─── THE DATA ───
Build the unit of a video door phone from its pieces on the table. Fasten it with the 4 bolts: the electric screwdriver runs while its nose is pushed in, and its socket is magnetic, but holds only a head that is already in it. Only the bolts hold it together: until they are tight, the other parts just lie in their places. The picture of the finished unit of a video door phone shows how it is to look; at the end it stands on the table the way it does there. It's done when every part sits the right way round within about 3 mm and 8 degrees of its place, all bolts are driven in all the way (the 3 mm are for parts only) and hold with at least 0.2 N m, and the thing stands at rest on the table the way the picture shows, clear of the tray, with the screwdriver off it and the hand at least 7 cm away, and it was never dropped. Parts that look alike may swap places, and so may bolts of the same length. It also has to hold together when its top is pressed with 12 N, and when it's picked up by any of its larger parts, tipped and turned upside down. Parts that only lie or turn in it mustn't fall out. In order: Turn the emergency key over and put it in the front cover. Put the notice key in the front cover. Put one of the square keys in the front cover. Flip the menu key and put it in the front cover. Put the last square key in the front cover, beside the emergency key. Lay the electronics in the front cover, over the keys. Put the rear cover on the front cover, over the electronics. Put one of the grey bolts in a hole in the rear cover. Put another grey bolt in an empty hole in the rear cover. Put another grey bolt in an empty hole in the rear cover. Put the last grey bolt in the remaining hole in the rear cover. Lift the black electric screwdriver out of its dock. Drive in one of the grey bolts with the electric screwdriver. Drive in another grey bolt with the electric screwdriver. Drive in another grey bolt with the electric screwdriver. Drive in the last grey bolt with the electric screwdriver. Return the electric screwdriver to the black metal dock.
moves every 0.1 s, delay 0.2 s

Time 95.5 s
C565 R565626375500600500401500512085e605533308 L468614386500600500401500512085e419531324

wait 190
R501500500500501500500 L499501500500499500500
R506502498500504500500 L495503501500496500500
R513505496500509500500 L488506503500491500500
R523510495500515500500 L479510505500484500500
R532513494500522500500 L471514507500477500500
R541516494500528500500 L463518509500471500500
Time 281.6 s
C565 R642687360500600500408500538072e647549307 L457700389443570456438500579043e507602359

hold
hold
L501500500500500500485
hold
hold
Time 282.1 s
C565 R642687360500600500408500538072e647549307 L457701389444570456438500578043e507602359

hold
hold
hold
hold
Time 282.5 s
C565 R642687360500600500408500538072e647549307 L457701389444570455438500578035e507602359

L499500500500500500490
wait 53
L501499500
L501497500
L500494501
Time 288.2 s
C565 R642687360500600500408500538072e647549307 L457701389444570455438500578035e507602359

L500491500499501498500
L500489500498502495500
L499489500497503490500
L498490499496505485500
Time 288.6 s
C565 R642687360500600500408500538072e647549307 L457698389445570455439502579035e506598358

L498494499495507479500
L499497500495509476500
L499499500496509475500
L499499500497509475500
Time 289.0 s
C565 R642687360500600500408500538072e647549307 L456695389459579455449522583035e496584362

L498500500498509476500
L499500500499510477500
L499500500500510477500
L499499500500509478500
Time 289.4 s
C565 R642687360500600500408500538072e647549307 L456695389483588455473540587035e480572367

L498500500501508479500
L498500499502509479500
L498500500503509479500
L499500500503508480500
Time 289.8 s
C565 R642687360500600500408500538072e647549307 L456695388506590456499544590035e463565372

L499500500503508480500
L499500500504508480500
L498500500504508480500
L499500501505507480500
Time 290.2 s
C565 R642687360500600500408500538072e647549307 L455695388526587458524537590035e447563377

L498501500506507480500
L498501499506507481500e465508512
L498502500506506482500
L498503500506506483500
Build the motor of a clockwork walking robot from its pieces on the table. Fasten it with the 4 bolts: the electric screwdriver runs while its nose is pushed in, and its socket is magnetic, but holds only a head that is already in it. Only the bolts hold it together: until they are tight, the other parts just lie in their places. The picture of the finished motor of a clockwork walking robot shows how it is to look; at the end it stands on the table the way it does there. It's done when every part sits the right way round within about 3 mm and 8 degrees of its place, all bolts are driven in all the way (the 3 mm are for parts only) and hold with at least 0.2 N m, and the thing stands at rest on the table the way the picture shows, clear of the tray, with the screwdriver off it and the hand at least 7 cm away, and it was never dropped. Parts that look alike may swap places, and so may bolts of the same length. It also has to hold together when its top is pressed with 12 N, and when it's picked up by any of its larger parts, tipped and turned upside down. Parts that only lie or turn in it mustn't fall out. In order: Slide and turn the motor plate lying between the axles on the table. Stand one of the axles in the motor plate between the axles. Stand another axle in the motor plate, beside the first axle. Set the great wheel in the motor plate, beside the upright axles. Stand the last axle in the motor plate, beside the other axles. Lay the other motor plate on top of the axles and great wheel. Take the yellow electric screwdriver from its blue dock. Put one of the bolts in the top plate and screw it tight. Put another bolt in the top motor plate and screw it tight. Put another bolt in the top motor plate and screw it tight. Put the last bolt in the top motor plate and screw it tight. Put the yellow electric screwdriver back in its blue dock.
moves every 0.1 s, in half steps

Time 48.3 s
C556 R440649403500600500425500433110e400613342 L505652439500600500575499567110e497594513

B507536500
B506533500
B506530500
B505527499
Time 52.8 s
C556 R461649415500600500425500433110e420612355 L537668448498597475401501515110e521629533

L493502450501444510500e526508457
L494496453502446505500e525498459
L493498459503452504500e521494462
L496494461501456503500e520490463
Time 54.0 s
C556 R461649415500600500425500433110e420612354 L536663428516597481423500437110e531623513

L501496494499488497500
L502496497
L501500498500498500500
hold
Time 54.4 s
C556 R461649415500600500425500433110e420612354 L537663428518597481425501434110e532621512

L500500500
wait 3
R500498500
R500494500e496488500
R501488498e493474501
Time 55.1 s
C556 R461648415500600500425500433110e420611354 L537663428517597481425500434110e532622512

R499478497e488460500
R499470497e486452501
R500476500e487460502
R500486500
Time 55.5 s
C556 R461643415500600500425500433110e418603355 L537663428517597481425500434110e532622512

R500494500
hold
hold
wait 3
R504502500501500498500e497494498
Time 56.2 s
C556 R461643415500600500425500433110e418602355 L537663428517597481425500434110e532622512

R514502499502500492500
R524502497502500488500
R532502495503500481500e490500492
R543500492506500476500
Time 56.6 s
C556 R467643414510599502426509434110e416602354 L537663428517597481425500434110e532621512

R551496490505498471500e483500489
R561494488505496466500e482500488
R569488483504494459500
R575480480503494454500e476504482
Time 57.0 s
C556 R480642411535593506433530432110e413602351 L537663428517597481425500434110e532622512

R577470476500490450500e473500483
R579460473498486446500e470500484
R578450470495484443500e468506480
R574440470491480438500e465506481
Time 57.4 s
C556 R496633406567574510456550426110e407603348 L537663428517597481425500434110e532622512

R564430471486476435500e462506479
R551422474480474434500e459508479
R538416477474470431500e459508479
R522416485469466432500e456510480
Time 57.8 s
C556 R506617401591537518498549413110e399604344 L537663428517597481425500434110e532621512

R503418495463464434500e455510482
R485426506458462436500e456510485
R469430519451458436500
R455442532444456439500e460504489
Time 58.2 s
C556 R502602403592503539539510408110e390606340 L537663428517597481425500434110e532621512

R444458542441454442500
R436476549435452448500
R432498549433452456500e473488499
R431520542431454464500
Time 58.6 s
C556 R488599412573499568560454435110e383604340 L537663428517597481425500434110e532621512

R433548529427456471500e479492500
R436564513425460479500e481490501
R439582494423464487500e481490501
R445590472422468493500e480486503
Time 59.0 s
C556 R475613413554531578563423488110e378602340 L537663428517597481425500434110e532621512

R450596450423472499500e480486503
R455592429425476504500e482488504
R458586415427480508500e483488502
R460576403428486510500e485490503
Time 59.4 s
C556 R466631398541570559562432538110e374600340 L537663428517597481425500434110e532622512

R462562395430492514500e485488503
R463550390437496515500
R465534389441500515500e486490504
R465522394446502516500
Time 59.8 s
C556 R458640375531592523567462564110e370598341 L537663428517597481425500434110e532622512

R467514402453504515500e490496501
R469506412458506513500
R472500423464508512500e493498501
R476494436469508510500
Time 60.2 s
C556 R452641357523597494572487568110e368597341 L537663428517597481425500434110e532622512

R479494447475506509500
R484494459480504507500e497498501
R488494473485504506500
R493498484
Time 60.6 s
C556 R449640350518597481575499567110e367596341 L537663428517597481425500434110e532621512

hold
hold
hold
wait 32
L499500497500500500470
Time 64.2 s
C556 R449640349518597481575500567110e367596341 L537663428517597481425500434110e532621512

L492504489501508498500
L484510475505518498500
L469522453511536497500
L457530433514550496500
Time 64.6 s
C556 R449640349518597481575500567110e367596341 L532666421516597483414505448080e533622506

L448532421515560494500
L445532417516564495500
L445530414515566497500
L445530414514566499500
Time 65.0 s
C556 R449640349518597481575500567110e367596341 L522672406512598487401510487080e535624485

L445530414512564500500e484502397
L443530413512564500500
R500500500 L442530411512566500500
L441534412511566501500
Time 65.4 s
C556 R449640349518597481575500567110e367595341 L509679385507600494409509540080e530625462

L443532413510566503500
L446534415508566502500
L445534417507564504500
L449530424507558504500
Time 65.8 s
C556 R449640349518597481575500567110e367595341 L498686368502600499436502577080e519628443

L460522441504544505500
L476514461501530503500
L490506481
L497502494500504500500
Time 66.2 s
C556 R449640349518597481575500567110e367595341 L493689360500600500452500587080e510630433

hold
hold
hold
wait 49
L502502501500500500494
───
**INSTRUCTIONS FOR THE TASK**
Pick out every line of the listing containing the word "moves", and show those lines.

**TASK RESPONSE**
moves every 0.1 s, delay 0.2 s
moves every 0.1 s, in half steps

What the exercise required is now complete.